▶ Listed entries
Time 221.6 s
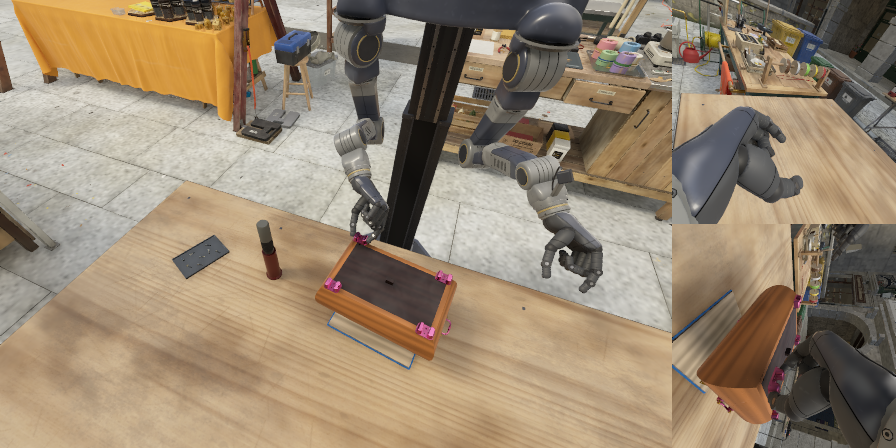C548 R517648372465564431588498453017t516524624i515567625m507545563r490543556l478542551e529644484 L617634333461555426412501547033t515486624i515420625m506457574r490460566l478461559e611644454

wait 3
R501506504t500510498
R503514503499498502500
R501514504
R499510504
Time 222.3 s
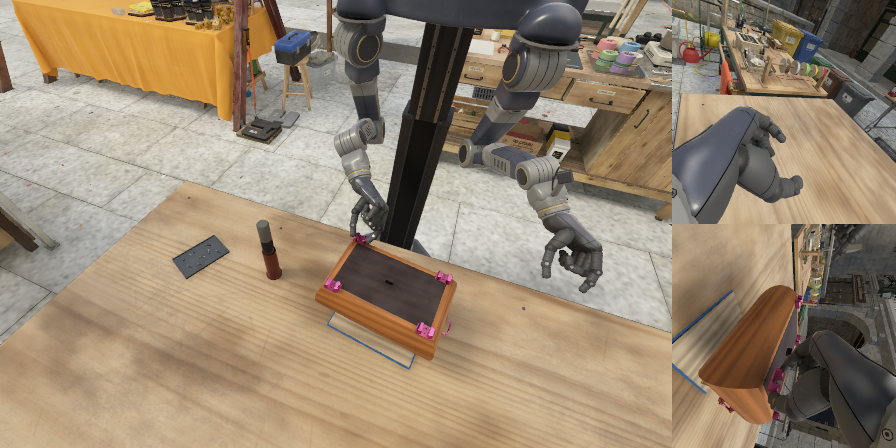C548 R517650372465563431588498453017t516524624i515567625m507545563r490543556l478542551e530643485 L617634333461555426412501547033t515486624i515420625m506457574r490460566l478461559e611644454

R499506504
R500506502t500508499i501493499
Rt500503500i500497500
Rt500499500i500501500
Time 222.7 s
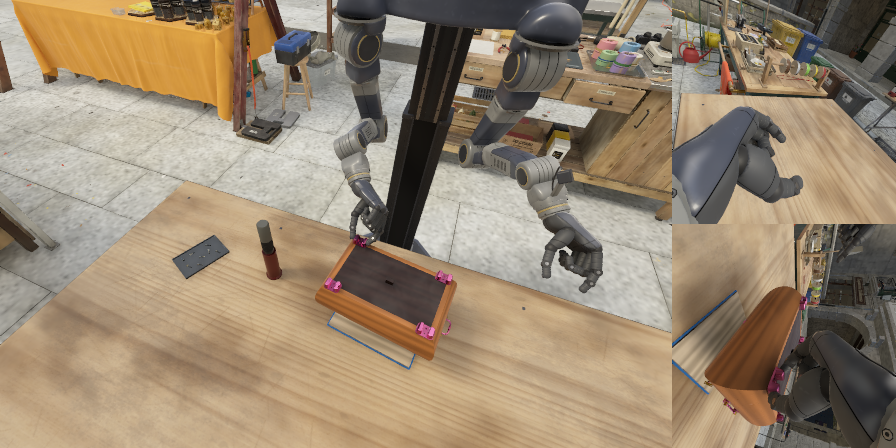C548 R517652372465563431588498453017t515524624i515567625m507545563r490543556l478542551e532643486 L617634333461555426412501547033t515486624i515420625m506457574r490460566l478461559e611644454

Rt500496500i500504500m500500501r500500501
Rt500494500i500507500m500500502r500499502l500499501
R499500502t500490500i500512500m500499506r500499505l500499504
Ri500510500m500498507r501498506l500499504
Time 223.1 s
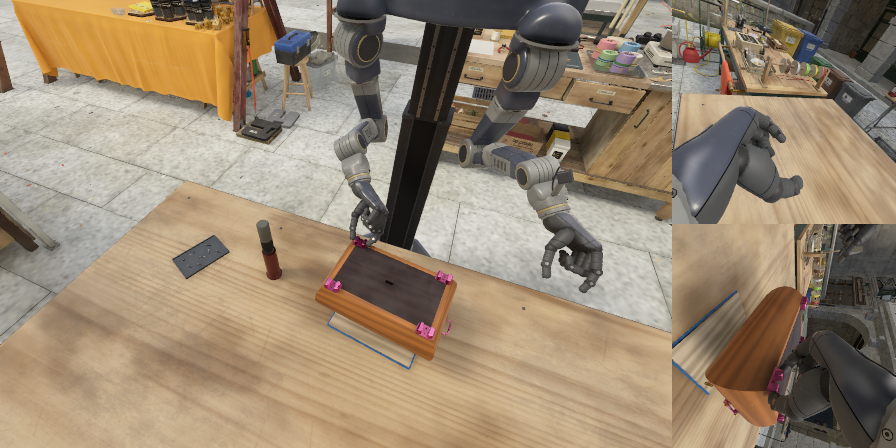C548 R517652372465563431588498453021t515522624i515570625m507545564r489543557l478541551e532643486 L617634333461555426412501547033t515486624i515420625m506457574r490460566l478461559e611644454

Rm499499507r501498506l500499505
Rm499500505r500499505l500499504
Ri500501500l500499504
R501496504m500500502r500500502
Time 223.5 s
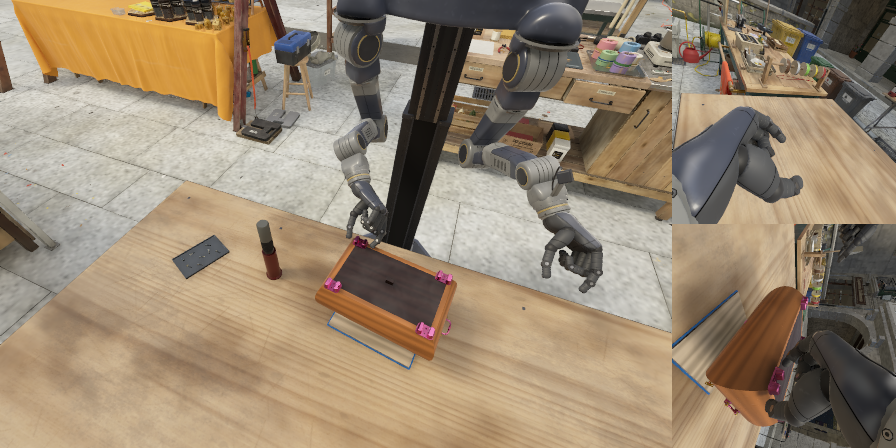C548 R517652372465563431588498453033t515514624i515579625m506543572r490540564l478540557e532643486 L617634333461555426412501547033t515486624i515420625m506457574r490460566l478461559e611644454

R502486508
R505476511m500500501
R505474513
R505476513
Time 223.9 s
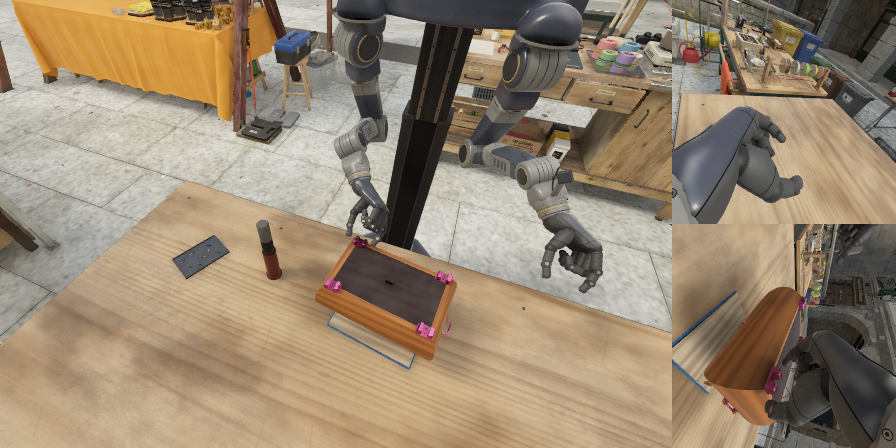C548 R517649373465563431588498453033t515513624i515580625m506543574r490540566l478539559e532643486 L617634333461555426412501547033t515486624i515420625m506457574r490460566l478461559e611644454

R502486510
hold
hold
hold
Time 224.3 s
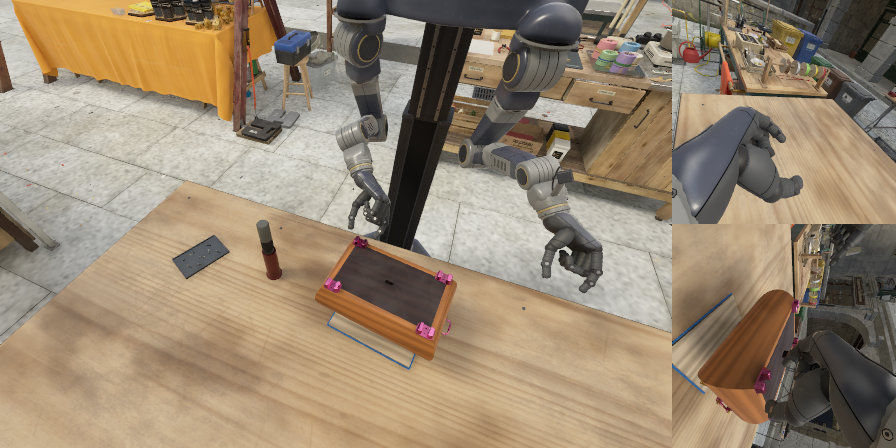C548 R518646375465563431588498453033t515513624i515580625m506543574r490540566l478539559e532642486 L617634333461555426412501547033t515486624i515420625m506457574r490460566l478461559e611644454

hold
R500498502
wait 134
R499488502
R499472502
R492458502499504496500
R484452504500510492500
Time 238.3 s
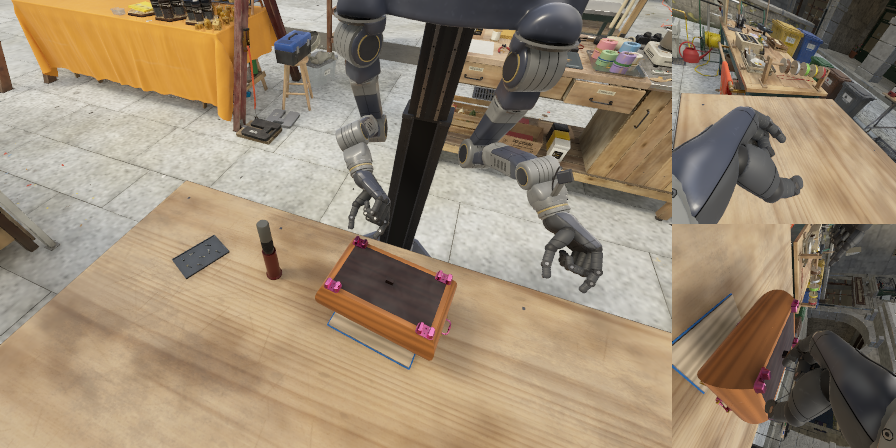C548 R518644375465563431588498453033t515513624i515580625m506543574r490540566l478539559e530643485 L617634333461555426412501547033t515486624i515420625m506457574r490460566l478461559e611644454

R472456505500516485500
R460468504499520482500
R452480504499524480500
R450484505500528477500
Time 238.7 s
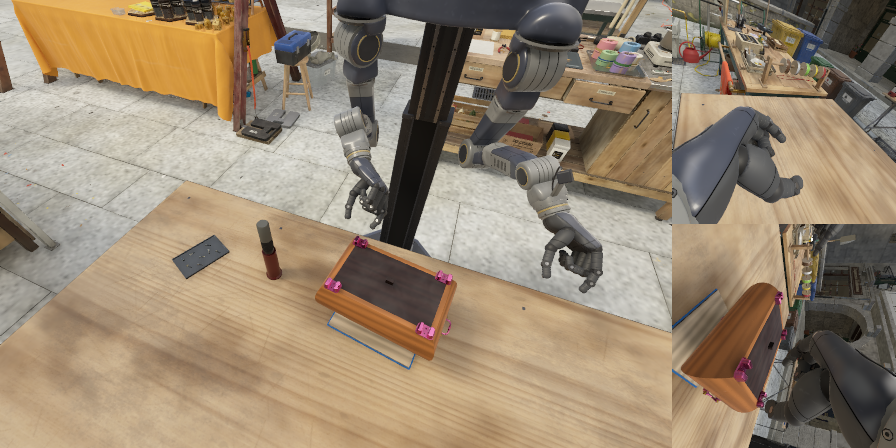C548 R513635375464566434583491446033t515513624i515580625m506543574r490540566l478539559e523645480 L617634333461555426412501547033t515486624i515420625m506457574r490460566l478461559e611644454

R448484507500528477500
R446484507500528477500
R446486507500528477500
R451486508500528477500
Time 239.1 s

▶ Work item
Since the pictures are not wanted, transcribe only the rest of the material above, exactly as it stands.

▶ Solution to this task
Time 221.6 s
C548 R517648372465564431588498453017t516524624i515567625m507545563r490543556l478542551e529644484 L617634333461555426412501547033t515486624i515420625m506457574r490460566l478461559e611644454

wait 3
R501506504t500510498
R503514503499498502500
R501514504
R499510504
Time 222.3 s
C548 R517650372465563431588498453017t516524624i515567625m507545563r490543556l478542551e530643485 L617634333461555426412501547033t515486624i515420625m506457574r490460566l478461559e611644454

R499506504
R500506502t500508499i501493499
Rt500503500i500497500
Rt500499500i500501500
Time 222.7 s
C548 R517652372465563431588498453017t515524624i515567625m507545563r490543556l478542551e532643486 L617634333461555426412501547033t515486624i515420625m506457574r490460566l478461559e611644454

Rt500496500i500504500m500500501r500500501
Rt500494500i500507500m500500502r500499502l500499501
R499500502t500490500i500512500m500499506r500499505l500499504
Ri500510500m500498507r501498506l500499504
Time 223.1 s
C548 R517652372465563431588498453021t515522624i515570625m507545564r489543557l478541551e532643486 L617634333461555426412501547033t515486624i515420625m506457574r490460566l478461559e611644454

Rm499499507r501498506l500499505
Rm499500505r500499505l500499504
Ri500501500l500499504
R501496504m500500502r500500502
Time 223.5 s
C548 R517652372465563431588498453033t515514624i515579625m506543572r490540564l478540557e532643486 L617634333461555426412501547033t515486624i515420625m506457574r490460566l478461559e611644454

R502486508
R505476511m500500501
R505474513
R505476513
Time 223.9 s
C548 R517649373465563431588498453033t515513624i515580625m506543574r490540566l478539559e532643486 L617634333461555426412501547033t515486624i515420625m506457574r490460566l478461559e611644454

R502486510
hold
hold
hold
Time 224.3 s
C548 R518646375465563431588498453033t515513624i515580625m506543574r490540566l478539559e532642486 L617634333461555426412501547033t515486624i515420625m506457574r490460566l478461559e611644454

hold
R500498502
wait 134
R499488502
R499472502
R492458502499504496500
R484452504500510492500
Time 238.3 s
C548 R518644375465563431588498453033t515513624i515580625m506543574r490540566l478539559e530643485 L617634333461555426412501547033t515486624i515420625m506457574r490460566l478461559e611644454

R472456505500516485500
R460468504499520482500
R452480504499524480500
R450484505500528477500
Time 238.7 s
C548 R513635375464566434583491446033t515513624i515580625m506543574r490540566l478539559e523645480 L617634333461555426412501547033t515486624i515420625m506457574r490460566l478461559e611644454

R448484507500528477500
R446484507500528477500
R446486507500528477500
R451486508500528477500
Time 239.1 s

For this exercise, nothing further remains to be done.